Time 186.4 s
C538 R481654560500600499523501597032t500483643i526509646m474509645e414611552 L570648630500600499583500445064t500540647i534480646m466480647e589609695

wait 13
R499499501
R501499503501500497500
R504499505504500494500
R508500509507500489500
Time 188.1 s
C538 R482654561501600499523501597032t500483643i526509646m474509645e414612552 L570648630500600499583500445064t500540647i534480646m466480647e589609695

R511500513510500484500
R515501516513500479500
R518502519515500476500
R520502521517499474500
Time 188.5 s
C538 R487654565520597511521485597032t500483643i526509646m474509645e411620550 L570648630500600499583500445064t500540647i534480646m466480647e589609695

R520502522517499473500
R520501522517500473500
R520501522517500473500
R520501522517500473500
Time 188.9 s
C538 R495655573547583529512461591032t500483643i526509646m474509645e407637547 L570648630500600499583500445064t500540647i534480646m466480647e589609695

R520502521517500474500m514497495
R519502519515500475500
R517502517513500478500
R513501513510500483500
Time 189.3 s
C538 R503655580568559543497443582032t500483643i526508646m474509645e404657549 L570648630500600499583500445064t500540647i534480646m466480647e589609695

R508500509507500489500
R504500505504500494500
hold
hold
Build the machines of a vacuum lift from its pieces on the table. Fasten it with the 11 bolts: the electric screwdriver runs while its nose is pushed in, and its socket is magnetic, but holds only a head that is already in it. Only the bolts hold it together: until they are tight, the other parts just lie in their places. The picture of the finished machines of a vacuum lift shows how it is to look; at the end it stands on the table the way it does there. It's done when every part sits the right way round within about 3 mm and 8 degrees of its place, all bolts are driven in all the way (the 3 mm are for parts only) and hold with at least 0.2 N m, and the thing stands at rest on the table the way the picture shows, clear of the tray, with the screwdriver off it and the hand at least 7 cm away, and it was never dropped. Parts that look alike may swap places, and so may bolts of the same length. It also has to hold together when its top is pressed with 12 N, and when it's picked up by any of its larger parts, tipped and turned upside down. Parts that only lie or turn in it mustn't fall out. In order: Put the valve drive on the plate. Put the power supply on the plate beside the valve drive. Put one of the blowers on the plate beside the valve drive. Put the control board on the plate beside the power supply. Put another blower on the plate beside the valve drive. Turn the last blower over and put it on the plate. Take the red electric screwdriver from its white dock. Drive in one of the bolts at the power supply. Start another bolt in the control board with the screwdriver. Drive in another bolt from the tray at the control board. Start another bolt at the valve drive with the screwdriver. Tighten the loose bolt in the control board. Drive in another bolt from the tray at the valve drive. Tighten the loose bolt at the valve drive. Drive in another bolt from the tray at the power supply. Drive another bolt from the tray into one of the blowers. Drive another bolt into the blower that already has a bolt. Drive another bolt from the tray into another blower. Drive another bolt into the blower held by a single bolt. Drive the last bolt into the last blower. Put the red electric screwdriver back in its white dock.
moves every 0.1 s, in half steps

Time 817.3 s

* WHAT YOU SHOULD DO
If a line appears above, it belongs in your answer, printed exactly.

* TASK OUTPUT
Time 186.4 s
C538 R481654560500600499523501597032t500483643i526509646m474509645e414611552 L570648630500600499583500445064t500540647i534480646m466480647e589609695

wait 13
R499499501
R501499503501500497500
R504499505504500494500
R508500509507500489500
Time 188.1 s
C538 R482654561501600499523501597032t500483643i526509646m474509645e414612552 L570648630500600499583500445064t500540647i534480646m466480647e589609695

R511500513510500484500
R515501516513500479500
R518502519515500476500
R520502521517499474500
Time 188.5 s
C538 R487654565520597511521485597032t500483643i526509646m474509645e411620550 L570648630500600499583500445064t500540647i534480646m466480647e589609695

R520502522517499473500
R520501522517500473500
R520501522517500473500
R520501522517500473500
Time 188.9 s
C538 R495655573547583529512461591032t500483643i526509646m474509645e407637547 L570648630500600499583500445064t500540647i534480646m466480647e589609695

R520502521517500474500m514497495
R519502519515500475500
R517502517513500478500
R513501513510500483500
Time 189.3 s
C538 R503655580568559543497443582032t500483643i526508646m474509645e404657549 L570648630500600499583500445064t500540647i534480646m466480647e589609695

R508500509507500489500
R504500505504500494500
hold
hold
Build the machines of a vacuum lift from its pieces on the table. Fasten it with the 11 bolts: the electric screwdriver runs while its nose is pushed in, and its socket is magnetic, but holds only a head that is already in it. Only the bolts hold it together: until they are tight, the other parts just lie in their places. The picture of the finished machines of a vacuum lift shows how it is to look; at the end it stands on the table the way it does there. It's done when every part sits the right way round within about 3 mm and 8 degrees of its place, all bolts are driven in all the way (the 3 mm are for parts only) and hold with at least 0.2 N m, and the thing stands at rest on the table the way the picture shows, clear of the tray, with the screwdriver off it and the hand at least 7 cm away, and it was never dropped. Parts that look alike may swap places, and so may bolts of the same length. It also has to hold together when its top is pressed with 12 N, and when it's picked up by any of its larger parts, tipped and turned upside down. Parts that only lie or turn in it mustn't fall out. In order: Put the valve drive on the plate. Put the power supply on the plate beside the valve drive. Put one of the blowers on the plate beside the valve drive. Put the control board on the plate beside the power supply. Put another blower on the plate beside the valve drive. Turn the last blower over and put it on the plate. Take the red electric screwdriver from its white dock. Drive in one of the bolts at the power supply. Start another bolt in the control board with the screwdriver. Drive in another bolt from the tray at the control board. Start another bolt at the valve drive with the screwdriver. Tighten the loose bolt in the control board. Drive in another bolt from the tray at the valve drive. Tighten the loose bolt at the valve drive. Drive in another bolt from the tray at the power supply. Drive another bolt from the tray into one of the blowers. Drive another bolt into the blower that already has a bolt. Drive another bolt from the tray into another blower. Drive another bolt into the blower held by a single bolt. Drive the last bolt into the last blower. Put the red electric screwdriver back in its white dock.
moves every 0.1 s, in half steps

Time 817.3 s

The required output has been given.